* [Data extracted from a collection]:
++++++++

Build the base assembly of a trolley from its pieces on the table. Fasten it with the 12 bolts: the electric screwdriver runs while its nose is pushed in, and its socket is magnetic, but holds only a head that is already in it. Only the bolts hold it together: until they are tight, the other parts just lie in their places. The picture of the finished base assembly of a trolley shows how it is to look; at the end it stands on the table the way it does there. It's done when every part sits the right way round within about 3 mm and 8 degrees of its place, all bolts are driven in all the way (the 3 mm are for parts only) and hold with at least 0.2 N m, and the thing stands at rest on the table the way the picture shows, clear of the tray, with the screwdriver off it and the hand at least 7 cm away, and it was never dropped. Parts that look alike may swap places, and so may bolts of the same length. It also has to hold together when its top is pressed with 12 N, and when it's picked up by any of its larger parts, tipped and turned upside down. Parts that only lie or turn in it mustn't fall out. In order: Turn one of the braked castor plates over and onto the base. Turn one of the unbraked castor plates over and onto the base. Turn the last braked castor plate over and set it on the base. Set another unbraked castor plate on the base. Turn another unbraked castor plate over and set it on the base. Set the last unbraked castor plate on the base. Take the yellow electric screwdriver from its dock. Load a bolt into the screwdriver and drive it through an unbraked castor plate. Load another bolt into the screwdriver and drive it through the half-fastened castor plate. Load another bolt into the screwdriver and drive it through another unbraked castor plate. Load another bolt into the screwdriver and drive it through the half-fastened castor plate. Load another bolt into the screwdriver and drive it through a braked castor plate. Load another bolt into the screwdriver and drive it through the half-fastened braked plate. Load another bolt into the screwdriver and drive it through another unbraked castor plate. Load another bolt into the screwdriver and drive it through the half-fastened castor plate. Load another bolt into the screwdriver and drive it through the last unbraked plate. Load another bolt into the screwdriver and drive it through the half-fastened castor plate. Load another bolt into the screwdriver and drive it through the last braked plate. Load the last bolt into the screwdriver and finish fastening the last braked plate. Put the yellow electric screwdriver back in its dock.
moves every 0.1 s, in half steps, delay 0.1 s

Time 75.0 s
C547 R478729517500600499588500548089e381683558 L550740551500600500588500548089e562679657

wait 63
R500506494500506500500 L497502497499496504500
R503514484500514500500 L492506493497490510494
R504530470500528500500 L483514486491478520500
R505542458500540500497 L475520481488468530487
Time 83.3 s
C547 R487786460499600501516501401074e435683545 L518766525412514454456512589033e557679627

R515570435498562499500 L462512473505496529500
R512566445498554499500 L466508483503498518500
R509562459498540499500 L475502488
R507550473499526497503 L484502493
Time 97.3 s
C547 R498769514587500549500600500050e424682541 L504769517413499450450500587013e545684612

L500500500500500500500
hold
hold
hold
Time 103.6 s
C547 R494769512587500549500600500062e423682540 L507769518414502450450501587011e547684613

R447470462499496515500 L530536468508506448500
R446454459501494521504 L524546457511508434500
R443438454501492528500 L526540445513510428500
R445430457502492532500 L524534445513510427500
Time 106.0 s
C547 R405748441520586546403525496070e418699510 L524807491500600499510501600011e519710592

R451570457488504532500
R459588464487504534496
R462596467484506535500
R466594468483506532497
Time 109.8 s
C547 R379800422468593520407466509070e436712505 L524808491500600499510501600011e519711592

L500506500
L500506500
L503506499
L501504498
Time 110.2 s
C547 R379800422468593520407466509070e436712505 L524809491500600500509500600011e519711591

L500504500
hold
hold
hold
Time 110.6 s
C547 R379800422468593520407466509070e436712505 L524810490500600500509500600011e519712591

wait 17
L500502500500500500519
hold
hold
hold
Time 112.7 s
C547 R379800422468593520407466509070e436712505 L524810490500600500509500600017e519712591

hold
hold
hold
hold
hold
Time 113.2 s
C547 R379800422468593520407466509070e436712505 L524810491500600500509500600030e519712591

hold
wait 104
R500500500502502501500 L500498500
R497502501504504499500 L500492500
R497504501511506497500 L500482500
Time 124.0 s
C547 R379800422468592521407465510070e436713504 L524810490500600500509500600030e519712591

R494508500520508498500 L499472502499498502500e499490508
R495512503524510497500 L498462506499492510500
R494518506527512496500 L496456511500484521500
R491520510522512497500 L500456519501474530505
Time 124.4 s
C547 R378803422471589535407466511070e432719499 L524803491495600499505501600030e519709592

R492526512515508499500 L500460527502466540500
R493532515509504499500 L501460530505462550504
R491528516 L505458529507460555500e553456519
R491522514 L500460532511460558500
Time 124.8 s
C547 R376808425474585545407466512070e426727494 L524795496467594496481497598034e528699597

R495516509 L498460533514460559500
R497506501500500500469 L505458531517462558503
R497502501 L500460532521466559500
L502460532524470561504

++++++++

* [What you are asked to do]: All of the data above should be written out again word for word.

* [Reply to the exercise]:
Build the base assembly of a trolley from its pieces on the table. Fasten it with the 12 bolts: the electric screwdriver runs while its nose is pushed in, and its socket is magnetic, but holds only a head that is already in it. Only the bolts hold it together: until they are tight, the other parts just lie in their places. The picture of the finished base assembly of a trolley shows how it is to look; at the end it stands on the table the way it does there. It's done when every part sits the right way round within about 3 mm and 8 degrees of its place, all bolts are driven in all the way (the 3 mm are for parts only) and hold with at least 0.2 N m, and the thing stands at rest on the table the way the picture shows, clear of the tray, with the screwdriver off it and the hand at least 7 cm away, and it was never dropped. Parts that look alike may swap places, and so may bolts of the same length. It also has to hold together when its top is pressed with 12 N, and when it's picked up by any of its larger parts, tipped and turned upside down. Parts that only lie or turn in it mustn't fall out. In order: Turn one of the braked castor plates over and onto the base. Turn one of the unbraked castor plates over and onto the base. Turn the last braked castor plate over and set it on the base. Set another unbraked castor plate on the base. Turn another unbraked castor plate over and set it on the base. Set the last unbraked castor plate on the base. Take the yellow electric screwdriver from its dock. Load a bolt into the screwdriver and drive it through an unbraked castor plate. Load another bolt into the screwdriver and drive it through the half-fastened castor plate. Load another bolt into the screwdriver and drive it through another unbraked castor plate. Load another bolt into the screwdriver and drive it through the half-fastened castor plate. Load another bolt into the screwdriver and drive it through a braked castor plate. Load another bolt into the screwdriver and drive it through the half-fastened braked plate. Load another bolt into the screwdriver and drive it through another unbraked castor plate. Load another bolt into the screwdriver and drive it through the half-fastened castor plate. Load another bolt into the screwdriver and drive it through the last unbraked plate. Load another bolt into the screwdriver and drive it through the half-fastened castor plate. Load another bolt into the screwdriver and drive it through the last braked plate. Load the last bolt into the screwdriver and finish fastening the last braked plate. Put the yellow electric screwdriver back in its dock.
moves every 0.1 s, in half steps, delay 0.1 s

Time 75.0 s
C547 R478729517500600499588500548089e381683558 L550740551500600500588500548089e562679657

wait 63
R500506494500506500500 L497502497499496504500
R503514484500514500500 L492506493497490510494
R504530470500528500500 L483514486491478520500
R505542458500540500497 L475520481488468530487
Time 83.3 s
C547 R487786460499600501516501401074e435683545 L518766525412514454456512589033e557679627

R515570435498562499500 L462512473505496529500
R512566445498554499500 L466508483503498518500
R509562459498540499500 L475502488
R507550473499526497503 L484502493
Time 97.3 s
C547 R498769514587500549500600500050e424682541 L504769517413499450450500587013e545684612

L500500500500500500500
hold
hold
hold
Time 103.6 s
C547 R494769512587500549500600500062e423682540 L507769518414502450450501587011e547684613

R447470462499496515500 L530536468508506448500
R446454459501494521504 L524546457511508434500
R443438454501492528500 L526540445513510428500
R445430457502492532500 L524534445513510427500
Time 106.0 s
C547 R405748441520586546403525496070e418699510 L524807491500600499510501600011e519710592

R451570457488504532500
R459588464487504534496
R462596467484506535500
R466594468483506532497
Time 109.8 s
C547 R379800422468593520407466509070e436712505 L524808491500600499510501600011e519711592

L500506500
L500506500
L503506499
L501504498
Time 110.2 s
C547 R379800422468593520407466509070e436712505 L524809491500600500509500600011e519711591

L500504500
hold
hold
hold
Time 110.6 s
C547 R379800422468593520407466509070e436712505 L524810490500600500509500600011e519712591

wait 17
L500502500500500500519
hold
hold
hold
Time 112.7 s
C547 R379800422468593520407466509070e436712505 L524810490500600500509500600017e519712591

hold
hold
hold
hold
hold
Time 113.2 s
C547 R379800422468593520407466509070e436712505 L524810491500600500509500600030e519712591

hold
wait 104
R500500500502502501500 L500498500
R497502501504504499500 L500492500
R497504501511506497500 L500482500
Time 124.0 s
C547 R379800422468592521407465510070e436713504 L524810490500600500509500600030e519712591

R494508500520508498500 L499472502499498502500e499490508
R495512503524510497500 L498462506499492510500
R494518506527512496500 L496456511500484521500
R491520510522512497500 L500456519501474530505
Time 124.4 s
C547 R378803422471589535407466511070e432719499 L524803491495600499505501600030e519709592

R492526512515508499500 L500460527502466540500
R493532515509504499500 L501460530505462550504
R491528516 L505458529507460555500e553456519
R491522514 L500460532511460558500
Time 124.8 s
C547 R376808425474585545407466512070e426727494 L524795496467594496481497598034e528699597

R495516509 L498460533514460559500
R497506501500500500469 L505458531517462558503
R497502501 L500460532521466559500
L502460532524470561504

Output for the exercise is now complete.